How to Proxy and Modify OpenAI Stream Responses for Enhanced User Experience

Tech Tim (@TechTim42)
4 min readJan 16, 2024

--

Recently, we encountered a requirement to develop a function that proxies and modifies a stream from OpenAI. Essentially, our goal is to receive the GPT-4 response in a stream, but instead of directly returning the stream to the front-end, we aim to modify the value within the stream and then return the modified value to the front-end application.

Is this possible? The answer is Yes. This article discusses how to pipe a stream in NodeJS/ExpressJS to achieve better FCP (First Contentful Paint). Simultaneously, this article explains the process of modifying the stream content.

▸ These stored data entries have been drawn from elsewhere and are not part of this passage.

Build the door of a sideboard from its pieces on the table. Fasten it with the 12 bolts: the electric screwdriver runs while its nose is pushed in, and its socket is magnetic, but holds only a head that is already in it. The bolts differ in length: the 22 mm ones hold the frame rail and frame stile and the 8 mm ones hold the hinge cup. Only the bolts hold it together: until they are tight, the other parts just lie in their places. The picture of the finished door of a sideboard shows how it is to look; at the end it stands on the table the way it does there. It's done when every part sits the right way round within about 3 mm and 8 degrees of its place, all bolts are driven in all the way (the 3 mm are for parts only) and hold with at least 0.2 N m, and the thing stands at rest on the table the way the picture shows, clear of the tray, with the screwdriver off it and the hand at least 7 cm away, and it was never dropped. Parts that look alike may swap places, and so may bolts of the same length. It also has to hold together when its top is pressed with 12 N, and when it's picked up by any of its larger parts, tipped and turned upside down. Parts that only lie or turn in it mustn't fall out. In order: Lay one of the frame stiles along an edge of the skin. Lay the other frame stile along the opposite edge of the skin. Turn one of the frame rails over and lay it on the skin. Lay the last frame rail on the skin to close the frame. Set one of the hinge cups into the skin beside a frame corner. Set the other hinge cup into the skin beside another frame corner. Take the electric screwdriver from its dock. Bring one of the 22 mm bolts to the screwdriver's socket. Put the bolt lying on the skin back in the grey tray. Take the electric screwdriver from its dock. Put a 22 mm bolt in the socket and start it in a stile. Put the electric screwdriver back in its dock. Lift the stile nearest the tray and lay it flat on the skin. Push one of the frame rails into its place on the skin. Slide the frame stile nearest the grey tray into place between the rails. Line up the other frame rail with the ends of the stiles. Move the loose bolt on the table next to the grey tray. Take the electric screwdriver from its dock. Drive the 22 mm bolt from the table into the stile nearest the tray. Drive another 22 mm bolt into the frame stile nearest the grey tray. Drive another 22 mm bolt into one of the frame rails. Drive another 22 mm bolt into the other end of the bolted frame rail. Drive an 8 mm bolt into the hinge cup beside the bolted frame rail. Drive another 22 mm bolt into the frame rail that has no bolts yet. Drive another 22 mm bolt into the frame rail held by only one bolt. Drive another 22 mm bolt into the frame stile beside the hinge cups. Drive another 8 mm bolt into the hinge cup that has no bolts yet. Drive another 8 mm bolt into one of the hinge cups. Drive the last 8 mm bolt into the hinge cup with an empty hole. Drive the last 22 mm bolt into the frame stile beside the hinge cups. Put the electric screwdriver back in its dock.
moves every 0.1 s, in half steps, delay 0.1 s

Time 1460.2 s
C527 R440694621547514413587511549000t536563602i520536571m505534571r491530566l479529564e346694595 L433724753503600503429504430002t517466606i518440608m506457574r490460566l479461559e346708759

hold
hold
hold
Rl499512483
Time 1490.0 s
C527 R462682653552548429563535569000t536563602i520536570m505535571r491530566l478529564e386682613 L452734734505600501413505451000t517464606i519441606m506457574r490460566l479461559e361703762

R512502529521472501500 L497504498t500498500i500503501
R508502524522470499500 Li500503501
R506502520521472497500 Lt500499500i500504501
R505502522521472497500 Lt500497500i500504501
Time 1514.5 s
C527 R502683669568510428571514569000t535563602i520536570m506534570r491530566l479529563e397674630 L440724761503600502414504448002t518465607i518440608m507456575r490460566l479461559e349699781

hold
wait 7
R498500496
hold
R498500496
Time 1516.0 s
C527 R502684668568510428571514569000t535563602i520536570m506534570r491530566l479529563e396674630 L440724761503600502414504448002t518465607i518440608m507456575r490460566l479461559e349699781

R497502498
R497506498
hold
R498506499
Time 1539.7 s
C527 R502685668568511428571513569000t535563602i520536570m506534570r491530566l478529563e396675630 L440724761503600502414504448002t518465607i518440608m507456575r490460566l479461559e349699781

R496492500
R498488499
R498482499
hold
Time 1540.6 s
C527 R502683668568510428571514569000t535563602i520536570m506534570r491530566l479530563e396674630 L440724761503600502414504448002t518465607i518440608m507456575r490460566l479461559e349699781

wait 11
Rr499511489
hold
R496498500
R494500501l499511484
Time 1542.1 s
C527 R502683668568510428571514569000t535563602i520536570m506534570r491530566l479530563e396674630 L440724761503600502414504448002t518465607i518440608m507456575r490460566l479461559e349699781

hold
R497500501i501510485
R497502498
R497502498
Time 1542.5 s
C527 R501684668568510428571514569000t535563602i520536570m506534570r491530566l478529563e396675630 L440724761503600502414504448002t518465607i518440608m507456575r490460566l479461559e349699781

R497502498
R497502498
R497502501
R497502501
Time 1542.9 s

Why people want to use stream as Response?

The Reason is simple and straightforward in most of cases, to have better UX

It is similar to the concept we have in front end and UX, FCP (First Contentful Paint), streaming is a way to reduce the FCP time to let users to have a better UX.

Move from Long Spinning to Early Partial Rendering:

This Table and Gifs are From Mike Borozdin.

How to achieve it in NodeJS?

It is very simple and straightforward in Node.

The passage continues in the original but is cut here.